The very day Marigold had arrived at College Hall. The evening she had been rejoicing that she had found her way back to her sanctuary of learning.

The college had proved no sanctuary for Olivia Thayer.

“Cause of death?” Dr. Barker asked succinctly.

The corner swallowed. “I was asked for discretion regarding …”

“Perhaps with the public, Dr. Prescott. And certainly, with the press. But I hope you will understand that whatever you choose to release to the press or the public, I have all the information from my preliminary report to take into account in my very real responsibility for the welfare of over seven hundred young persons under my care.” Dr. Barker’s patience was deep but not unlimited.

“Yes, ma’am.”

“Doctor,” she corrected without rancor. “And you understand that sharing your findings with the investigating authorities will be critical to the prosecution of whoever murdered this girl, do you not? And will also help prevent other girls, similar to this unfortunate one, from sharing a similar fate at the same hands?”

“Oh, I see. Yes, doctor. It was strangulation.” Dr. Prescott swallowed around the word before he clarified. “Manual strangulation, that is, by hand, not a garrote or ligature.”

“And was her hyoid bone fractured?” Dr. Barker pressed.

Dr. Prescott hesitated, frowning down at his paperwork before glancing at Professor Currier as if to ascertain her state of mind before he answered.

Dr. Barker helped him along. “I observed the livid bruising and scratches on the neck signifying strangulation, as well as petechiae in and around the eyes. But I could not confirm whether the young woman’s hyoid bone was fractured, which is the typical result in a good three quarters of all strangulation cases.

And consistent with a much larger, stronger individual performing the strangulation.

So I hope that your postmortem examination has made a definitive finding? ”

“Yes, ma’am.”

“Doctor.” Dr. Barker’s voice would brook no further disrespect, even if it was clearly unintentional. “So was her hyoid bone crushed or was it not?”

The young doctor seemed to overcome—or discover—his scruples. “Yes, Dr. Barker, it was.”

“And the size of the hand marks, doctor?”

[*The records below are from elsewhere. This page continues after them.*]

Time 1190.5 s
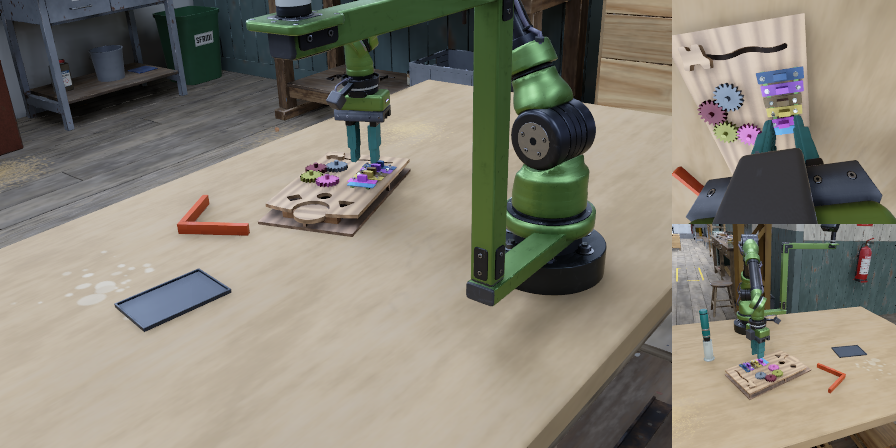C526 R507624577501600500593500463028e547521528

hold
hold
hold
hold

“The extant bruises, as you so keenly observed, are consistent with a male perpetrator. That is,” he began to clarify for Marigold and Professor Currier’s benefit, “the size suggests the crime was done by a male of slightly over-average size. Or perhaps an extraordinarily large-sized, strong woman.”

Which quite definitively was not Professor Currier—the tiny, nearly fragile professor seemed physically incapable of something requiring such strength. As it was, she could barely sit—she slumped back in her chair in obvious distress.

Marigold’s mind ran back to tall, conveniently athletic Sarah Appleton, with her strong rower’s hands and penchant for picking fights and holding grudges. Was she of “over-average size”?

“And the other bruises, on both wrists,” Dr. Prescott went on, “suggest forced constraint, which, along with the evidence of tearing on the victim’s clothing, suggests a physical struggle.

But I did find something more—one distinguishing mark,” Dr. Prescott added.

“A darker contusion occurring on the left side of the victim’s neck, observed as part of the fourth finger of the handprint.

I would put this down to a large ring—I am thinking a man’s signet ring—worn on the fourth finger. ”

And that put paid to elegant Sarah Appleton with her long, articulate, decidedly ring-less fingers.

Not that Marigold had ever had any real evidence against the girl.

Despite her own instruction not to let her personal antipathy for her distant cousin color her thinking, Marigold had done just that.

Clearly, it was time to stop thinking about the rivalries of women and place the blame squarely on men. Where it perhaps should have been along.